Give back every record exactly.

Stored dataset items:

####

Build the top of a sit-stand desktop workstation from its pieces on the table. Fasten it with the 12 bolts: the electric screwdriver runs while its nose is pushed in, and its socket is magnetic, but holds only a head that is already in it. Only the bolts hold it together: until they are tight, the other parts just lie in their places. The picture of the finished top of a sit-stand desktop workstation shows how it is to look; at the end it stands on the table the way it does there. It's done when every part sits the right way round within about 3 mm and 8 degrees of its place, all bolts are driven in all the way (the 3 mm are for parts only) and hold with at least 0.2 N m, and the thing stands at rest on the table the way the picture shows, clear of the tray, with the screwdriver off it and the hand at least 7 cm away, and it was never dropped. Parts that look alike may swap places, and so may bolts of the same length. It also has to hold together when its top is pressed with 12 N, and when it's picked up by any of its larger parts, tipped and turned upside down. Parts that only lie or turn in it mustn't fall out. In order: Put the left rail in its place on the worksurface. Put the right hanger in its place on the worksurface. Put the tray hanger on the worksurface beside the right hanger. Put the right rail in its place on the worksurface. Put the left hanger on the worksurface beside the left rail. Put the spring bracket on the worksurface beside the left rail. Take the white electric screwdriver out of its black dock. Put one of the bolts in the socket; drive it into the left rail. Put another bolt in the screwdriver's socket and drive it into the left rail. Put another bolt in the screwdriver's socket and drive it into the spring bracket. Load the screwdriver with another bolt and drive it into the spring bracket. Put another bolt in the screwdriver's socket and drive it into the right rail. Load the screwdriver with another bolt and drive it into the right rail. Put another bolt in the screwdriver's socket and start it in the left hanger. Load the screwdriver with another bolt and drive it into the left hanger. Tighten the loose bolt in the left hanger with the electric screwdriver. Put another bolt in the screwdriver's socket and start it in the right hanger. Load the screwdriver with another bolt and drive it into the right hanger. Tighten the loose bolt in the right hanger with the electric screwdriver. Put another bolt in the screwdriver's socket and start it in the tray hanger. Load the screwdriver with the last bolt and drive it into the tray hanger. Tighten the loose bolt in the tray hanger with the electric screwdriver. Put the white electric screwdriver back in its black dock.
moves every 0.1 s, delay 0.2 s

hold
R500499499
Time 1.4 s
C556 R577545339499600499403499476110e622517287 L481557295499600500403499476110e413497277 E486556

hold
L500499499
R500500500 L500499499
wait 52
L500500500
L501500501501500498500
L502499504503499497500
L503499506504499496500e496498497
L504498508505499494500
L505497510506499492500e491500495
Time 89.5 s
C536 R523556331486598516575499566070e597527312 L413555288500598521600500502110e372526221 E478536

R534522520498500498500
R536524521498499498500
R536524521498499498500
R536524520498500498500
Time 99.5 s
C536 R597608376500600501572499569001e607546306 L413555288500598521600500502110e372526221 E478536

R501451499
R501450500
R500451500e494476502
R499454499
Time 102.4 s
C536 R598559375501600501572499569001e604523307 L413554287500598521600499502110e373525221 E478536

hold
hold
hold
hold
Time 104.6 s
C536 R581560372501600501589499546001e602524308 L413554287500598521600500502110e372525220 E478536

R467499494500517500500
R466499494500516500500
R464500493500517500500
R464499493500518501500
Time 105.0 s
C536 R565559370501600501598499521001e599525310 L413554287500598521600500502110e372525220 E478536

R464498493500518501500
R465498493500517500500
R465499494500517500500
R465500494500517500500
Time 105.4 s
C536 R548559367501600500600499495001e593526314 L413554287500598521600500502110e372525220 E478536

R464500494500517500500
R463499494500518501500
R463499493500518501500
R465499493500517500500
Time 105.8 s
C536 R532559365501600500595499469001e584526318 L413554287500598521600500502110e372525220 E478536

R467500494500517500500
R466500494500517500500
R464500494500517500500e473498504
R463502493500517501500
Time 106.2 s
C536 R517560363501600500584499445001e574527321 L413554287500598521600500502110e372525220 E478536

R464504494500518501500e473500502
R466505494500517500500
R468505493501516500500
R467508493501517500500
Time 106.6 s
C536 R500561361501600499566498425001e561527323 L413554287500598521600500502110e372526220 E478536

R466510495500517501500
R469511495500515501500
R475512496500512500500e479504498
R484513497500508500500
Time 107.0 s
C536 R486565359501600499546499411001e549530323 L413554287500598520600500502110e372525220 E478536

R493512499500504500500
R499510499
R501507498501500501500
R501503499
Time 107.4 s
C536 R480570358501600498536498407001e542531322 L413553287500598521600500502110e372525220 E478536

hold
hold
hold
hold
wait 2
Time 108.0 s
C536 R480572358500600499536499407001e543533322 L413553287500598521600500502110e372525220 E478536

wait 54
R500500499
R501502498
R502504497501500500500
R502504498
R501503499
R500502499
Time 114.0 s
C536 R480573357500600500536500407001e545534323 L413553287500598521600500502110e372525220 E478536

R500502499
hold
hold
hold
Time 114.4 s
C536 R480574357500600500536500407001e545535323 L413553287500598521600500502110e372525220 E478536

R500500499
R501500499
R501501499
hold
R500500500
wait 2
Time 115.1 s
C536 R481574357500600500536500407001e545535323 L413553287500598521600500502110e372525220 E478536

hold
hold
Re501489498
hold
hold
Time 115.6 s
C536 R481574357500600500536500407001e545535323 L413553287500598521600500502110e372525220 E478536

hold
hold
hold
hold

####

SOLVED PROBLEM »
Build the top of a sit-stand desktop workstation from its pieces on the table. Fasten it with the 12 bolts: the electric screwdriver runs while its nose is pushed in, and its socket is magnetic, but holds only a head that is already in it. Only the bolts hold it together: until they are tight, the other parts just lie in their places. The picture of the finished top of a sit-stand desktop workstation shows how it is to look; at the end it stands on the table the way it does there. It's done when every part sits the right way round within about 3 mm and 8 degrees of its place, all bolts are driven in all the way (the 3 mm are for parts only) and hold with at least 0.2 N m, and the thing stands at rest on the table the way the picture shows, clear of the tray, with the screwdriver off it and the hand at least 7 cm away, and it was never dropped. Parts that look alike may swap places, and so may bolts of the same length. It also has to hold together when its top is pressed with 12 N, and when it's picked up by any of its larger parts, tipped and turned upside down. Parts that only lie or turn in it mustn't fall out. In order: Put the left rail in its place on the worksurface. Put the right hanger in its place on the worksurface. Put the tray hanger on the worksurface beside the right hanger. Put the right rail in its place on the worksurface. Put the left hanger on the worksurface beside the left rail. Put the spring bracket on the worksurface beside the left rail. Take the white electric screwdriver out of its black dock. Put one of the bolts in the socket; drive it into the left rail. Put another bolt in the screwdriver's socket and drive it into the left rail. Put another bolt in the screwdriver's socket and drive it into the spring bracket. Load the screwdriver with another bolt and drive it into the spring bracket. Put another bolt in the screwdriver's socket and drive it into the right rail. Load the screwdriver with another bolt and drive it into the right rail. Put another bolt in the screwdriver's socket and start it in the left hanger. Load the screwdriver with another bolt and drive it into the left hanger. Tighten the loose bolt in the left hanger with the electric screwdriver. Put another bolt in the screwdriver's socket and start it in the right hanger. Load the screwdriver with another bolt and drive it into the right hanger. Tighten the loose bolt in the right hanger with the electric screwdriver. Put another bolt in the screwdriver's socket and start it in the tray hanger. Load the screwdriver with the last bolt and drive it into the tray hanger. Tighten the loose bolt in the tray hanger with the electric screwdriver. Put the white electric screwdriver back in its black dock.
moves every 0.1 s, delay 0.2 s

hold
R500499499
Time 1.4 s
C556 R577545339499600499403499476110e622517287 L481557295499600500403499476110e413497277 E486556

hold
L500499499
R500500500 L500499499
wait 52
L500500500
L501500501501500498500
L502499504503499497500
L503499506504499496500e496498497
L504498508505499494500
L505497510506499492500e491500495
Time 89.5 s
C536 R523556331486598516575499566070e597527312 L413555288500598521600500502110e372526221 E478536

R534522520498500498500
R536524521498499498500
R536524521498499498500
R536524520498500498500
Time 99.5 s
C536 R597608376500600501572499569001e607546306 L413555288500598521600500502110e372526221 E478536

R501451499
R501450500
R500451500e494476502
R499454499
Time 102.4 s
C536 R598559375501600501572499569001e604523307 L413554287500598521600499502110e373525221 E478536

hold
hold
hold
hold
Time 104.6 s
C536 R581560372501600501589499546001e602524308 L413554287500598521600500502110e372525220 E478536

R467499494500517500500
R466499494500516500500
R464500493500517500500
R464499493500518501500
Time 105.0 s
C536 R565559370501600501598499521001e599525310 L413554287500598521600500502110e372525220 E478536

R464498493500518501500
R465498493500517500500
R465499494500517500500
R465500494500517500500
Time 105.4 s
C536 R548559367501600500600499495001e593526314 L413554287500598521600500502110e372525220 E478536

R464500494500517500500
R463499494500518501500
R463499493500518501500
R465499493500517500500
Time 105.8 s
C536 R532559365501600500595499469001e584526318 L413554287500598521600500502110e372525220 E478536

R467500494500517500500
R466500494500517500500
R464500494500517500500e473498504
R463502493500517501500
Time 106.2 s
C536 R517560363501600500584499445001e574527321 L413554287500598521600500502110e372525220 E478536

R464504494500518501500e473500502
R466505494500517500500
R468505493501516500500
R467508493501517500500
Time 106.6 s
C536 R500561361501600499566498425001e561527323 L413554287500598521600500502110e372526220 E478536

R466510495500517501500
R469511495500515501500
R475512496500512500500e479504498
R484513497500508500500
Time 107.0 s
C536 R486565359501600499546499411001e549530323 L413554287500598520600500502110e372525220 E478536

R493512499500504500500
R499510499
R501507498501500501500
R501503499
Time 107.4 s
C536 R480570358501600498536498407001e542531322 L413553287500598521600500502110e372525220 E478536

hold
hold
hold
hold
wait 2
Time 108.0 s
C536 R480572358500600499536499407001e543533322 L413553287500598521600500502110e372525220 E478536

wait 54
R500500499
R501502498
R502504497501500500500
R502504498
R501503499
R500502499
Time 114.0 s
C536 R480573357500600500536500407001e545534323 L413553287500598521600500502110e372525220 E478536

R500502499
hold
hold
hold
Time 114.4 s
C536 R480574357500600500536500407001e545535323 L413553287500598521600500502110e372525220 E478536

R500500499
R501500499
R501501499
hold
R500500500
wait 2
Time 115.1 s
C536 R481574357500600500536500407001e545535323 L413553287500598521600500502110e372525220 E478536

hold
hold
Re501489498
hold
hold
Time 115.6 s
C536 R481574357500600500536500407001e545535323 L413553287500598521600500502110e372525220 E478536

hold
hold
hold
hold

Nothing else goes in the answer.